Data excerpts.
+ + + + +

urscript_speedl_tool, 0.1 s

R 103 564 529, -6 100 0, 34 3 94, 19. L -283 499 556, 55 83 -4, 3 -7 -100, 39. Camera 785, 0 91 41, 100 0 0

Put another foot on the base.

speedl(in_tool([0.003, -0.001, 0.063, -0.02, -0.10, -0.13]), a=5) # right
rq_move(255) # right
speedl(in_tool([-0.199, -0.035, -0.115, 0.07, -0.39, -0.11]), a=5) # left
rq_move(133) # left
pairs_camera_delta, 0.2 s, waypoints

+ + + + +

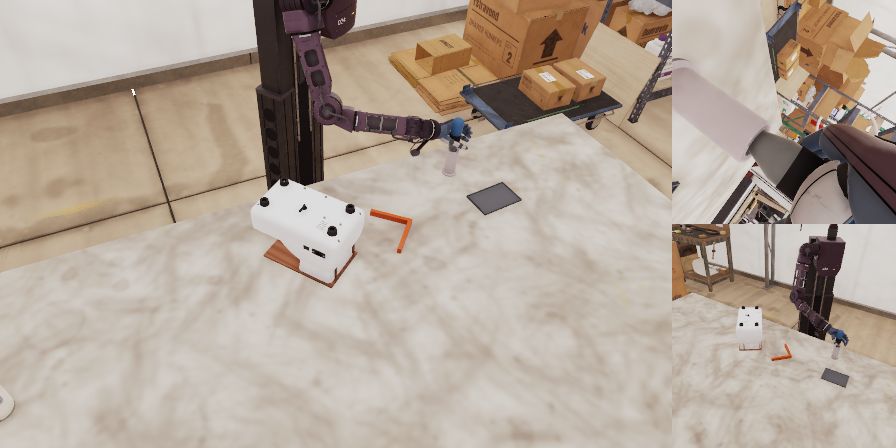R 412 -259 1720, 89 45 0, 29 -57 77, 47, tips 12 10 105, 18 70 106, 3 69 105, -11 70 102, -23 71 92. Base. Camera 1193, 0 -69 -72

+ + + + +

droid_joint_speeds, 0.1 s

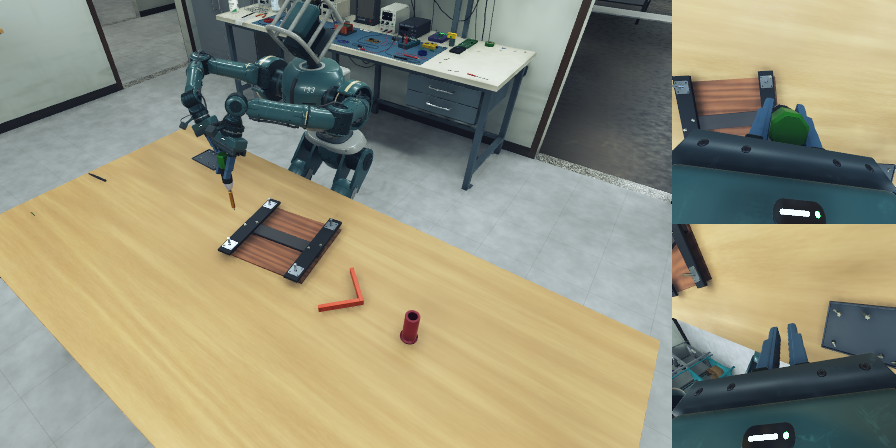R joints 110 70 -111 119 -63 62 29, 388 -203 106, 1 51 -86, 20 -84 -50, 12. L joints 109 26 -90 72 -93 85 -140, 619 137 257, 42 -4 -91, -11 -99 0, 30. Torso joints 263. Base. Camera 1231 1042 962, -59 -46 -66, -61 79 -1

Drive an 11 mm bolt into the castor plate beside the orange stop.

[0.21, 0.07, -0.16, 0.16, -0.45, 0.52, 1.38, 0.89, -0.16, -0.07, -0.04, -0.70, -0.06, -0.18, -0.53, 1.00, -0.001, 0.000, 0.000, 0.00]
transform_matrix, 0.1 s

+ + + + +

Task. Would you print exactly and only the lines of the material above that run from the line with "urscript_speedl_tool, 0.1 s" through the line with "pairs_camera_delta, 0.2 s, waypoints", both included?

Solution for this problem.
urscript_speedl_tool, 0.1 s

R 103 564 529, -6 100 0, 34 3 94, 19. L -283 499 556, 55 83 -4, 3 -7 -100, 39. Camera 785, 0 91 41, 100 0 0

Put another foot on the base.

speedl(in_tool([0.003, -0.001, 0.063, -0.02, -0.10, -0.13]), a=5) # right
rq_move(255) # right
speedl(in_tool([-0.199, -0.035, -0.115, 0.07, -0.39, -0.11]), a=5) # left
rq_move(133) # left
pairs_camera_delta, 0.2 s, waypoints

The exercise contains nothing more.